For the purposes of this article, only Talend Studio is required.

If you do not have Talend already installed, follow either one of the following options available on the Talend Website.

Once installed, start your Talend Studio and create a new project, as described in the How to create a project documentation.

Create the cluster metadata - MapR 5.2

Before you begin

  • You have opened Talend Studio.
  • You have installed the MapR Client in order to connect to the MapR Sandbox from Talend.

    Follow the instructions for your client operating system here. When running the configure script, the default Sandbox cluster name is demo.mapr.com and the IP address can be found on the VM Console banner page (found by pressing Alt+F1 at the console).

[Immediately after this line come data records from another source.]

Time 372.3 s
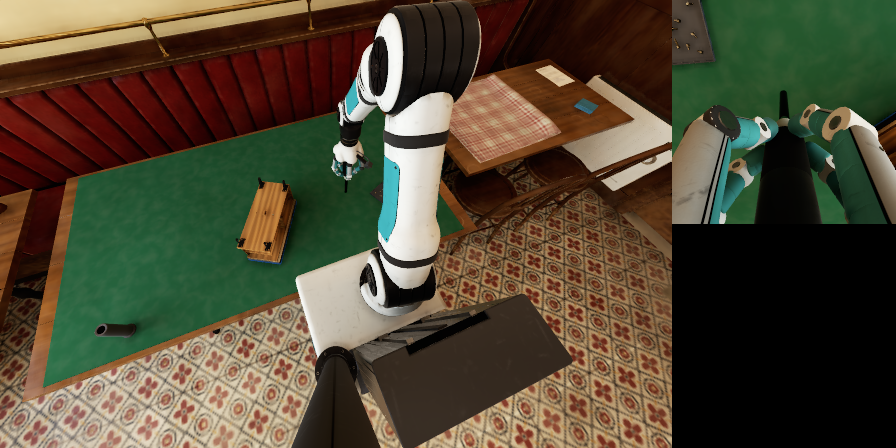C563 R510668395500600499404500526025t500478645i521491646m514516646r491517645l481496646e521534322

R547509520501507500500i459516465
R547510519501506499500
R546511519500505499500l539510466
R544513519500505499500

    For example, you can configure script execution on Windows:
    server\configure.bat -N demo.mapr.com -c -C 192.168.111.134:7222

Procedure

  1. In the Repository, expand Metadata and then right-click Hadoop Cluster.
  2. Select Create Hadoop Cluster from the contextual menu to open the [Hadoop Cluster Connection] wizard.
  3. Fill in generic information about this connection, such as Name, Purpose and Description and click Next.
  4. In the Distribution area, select MapR as the Distribution, MapR 5.2.0 (YARN mode) or other as appropriate as the Version, and then select the option Enter manually Hadoop services.
  5. Click Finish.
  6. Define the connection parameters as below.
    • Change localhost to maprfs:///.
    • Set Staging directory to /user/puccini.
    • Set User name to puccini and Group to default.
  7. Click Check Services to test that the Studio can connect to MapR.
    Note: At this point, Talend may prompt to install the maprfs jar file. You can navigate to the appropriate jar file under the MapR Client installation that you created above, for example on Windows C:\opt\mapr\lib\maprfs-5.2.0-mapr.jar.
    Note: Success is indicated by a 100% connection to both the Namenode and Resource Manager.
  8. Click Close.
  9. Click Finish to close the [Hadoop Cluster Connection] wizard.

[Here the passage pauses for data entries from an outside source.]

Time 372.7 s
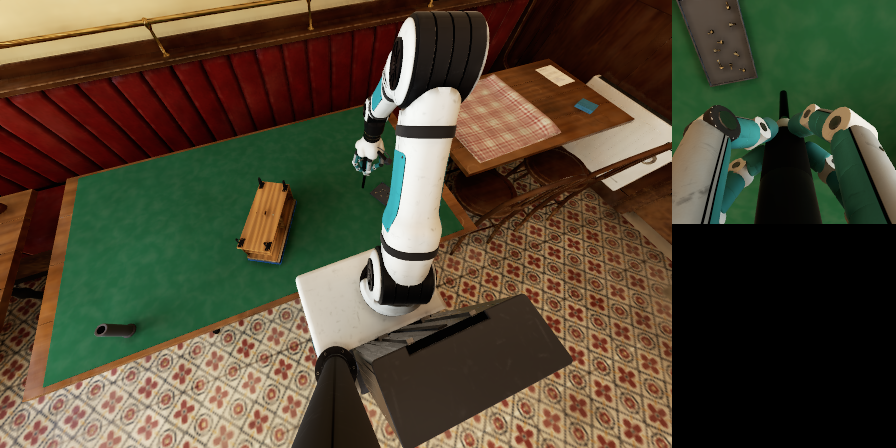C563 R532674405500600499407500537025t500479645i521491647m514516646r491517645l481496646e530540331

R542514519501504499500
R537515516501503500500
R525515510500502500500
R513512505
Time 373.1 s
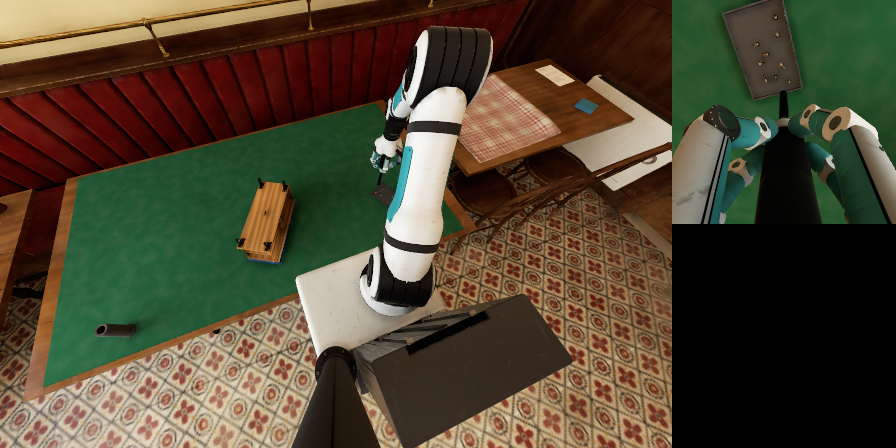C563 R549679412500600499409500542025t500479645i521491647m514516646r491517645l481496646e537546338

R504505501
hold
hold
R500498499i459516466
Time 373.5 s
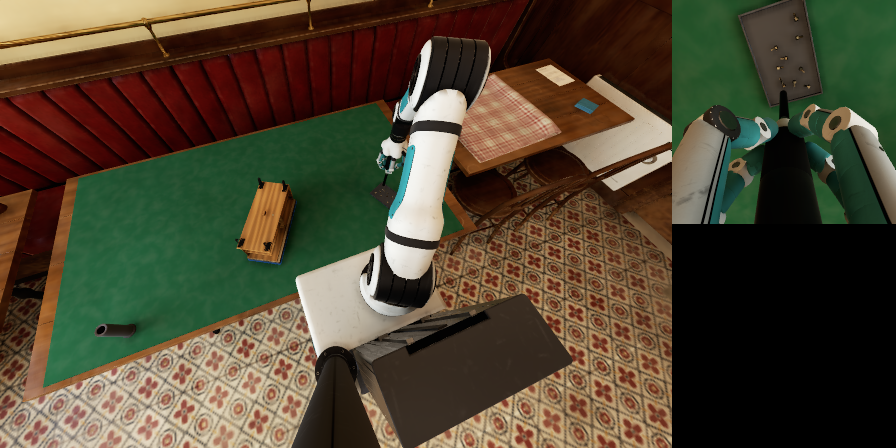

Create HDFS Metadata - MapR

Before you begin

  • You have created a cluster metadata connection.

Procedure

  1. In the Repository, right-click your cluster metadata, in this example MapR52_Cluster, and click Create HDFS.
  2. Name your new connection, in this example HDFS52, and click Next.
  3. Click the Check button to verify that your connection is successful.

    The check should return with a connection successful message as shown below.

  4. Click Finish to complete the steps.

Write Data to HDFS - MapR

Before you begin

  • You have created a HDFS connection object leveraging the cluster repository connection you just created.

Procedure

  1. In the Studio, create a new Standard Job.
  2. Drag and drop the HDFS metadata, HDFS52, from the Repository to the design space and select tHDFSPut.
  3. In the Component view of the tHDFSPut, specify the file you want to upload.
  4. Run the Job, then verify that the file has been moved to HDFS.
    Use Hue for the verification. If you get an error about winutils, see The missing winutils.exe program in the Big Data Jobs.
  5. If you need to retrieve data from HDFS, you can use the tHDFSInput component to pull data from HDFS and drop it on the local file system or the tLogRow component to view the data in the Run Job panel.
    Note: With the tHDFSInput component, you can also view the data with Data Viewer, by right-clicking the component.
    In this example, add a tLogRow component and configure its parameters as follows.
    • Header is set to 1.
    • Field Separator is set to ','.
    • The schema contains two columns named Father and Son. Both columns data type is set to float and not null.